Though she’s been making the rounds telling the story this month, for many years, it was a secret.
Quinn, who is expected to run for mayor in 2013, today held an official ceremony commemorating the Titanic Centennial at Titanic Park at the South Street Seaport, which has a new exhibit called “Titanic at 100: Myth and Memory.”
“Clearly, the Titanic is a bit of a fascination for people,” she said. “I think in part people are interested so significantly in the story of the Titanic, because it’s such a human story. There was a ship that was supposed to be the greatest thing ever, unsinkable, the most wonderful luxury liner ever, and it went down…Within that, there’s all the different struggles of human sacrifice, people giving their lives for others.”

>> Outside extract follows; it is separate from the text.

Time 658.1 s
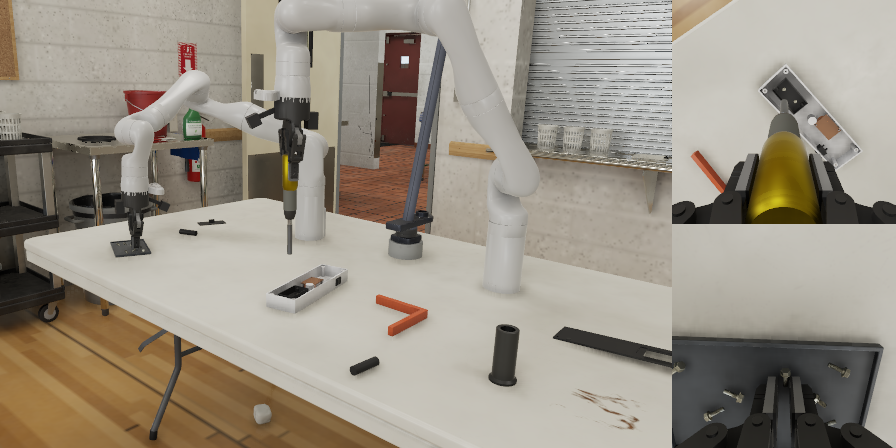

Quinn, citing her grandmother — who came from Ireland and survived the disaster when she was a teenager — said that the Titanic is also an important story of immigration in America. (Yes, it really happened).
“There were people who were coming, many, many of them from Ireland like my grandmother, to the United States because they believed there was something better. They believed they could come to this country and do better for themselves. They could do better for their children…and that there was a life out there that would be freer and more prosperous,” Quinn said at the start of the news conference, later adding, “The story of the Titanic…that doesn’t get told enough is the story of immigrants…That’s the New York story.”
Quinn’s grandmother, Ellen Shine Callaghan, known back then as Nellie, was headed to America to meet up with her cousin when she boarded the ship.
“She never spoke of it,” Quinn said. “My mother only found out that her mother was on the Titanic because they taught her about the Titanic, and she came home and said, ‘Mom, you won’t believe it, there was a girl on the Titanic who survived who had your name.’ And my grandmother said, ‘No, Mary, that was me.’ That was 8th grade. It had never been mentioned…before that.”
Quinn, who was joined by her father at the press conference, said the family didn’t talk much about her grandmother’s experience.
“We were told as children…not to talk to my grandmother about the Titanic, because it was too upsetting, so…I talked to my grandmother about it,” she said, laughing.
Her grandmother was one of the few immigrant girls who made it out alive, Quinn said, noting that more first class men made it off the ship successfully than third class women.
The Council Speaker recalled this quote from her grandmother, which might expalin how she made it off alive: “When the other girls dropped to their knees to pray, I took a run for it.” Quinn remembered telling a priest this story, noting that her grandmother must have known that there was a time for praying and a time for running. The priest said to Quinn, she recalled, “‘Your grandmother knew you could pray while running’…That’s a thought for all of us to hopefully remember.”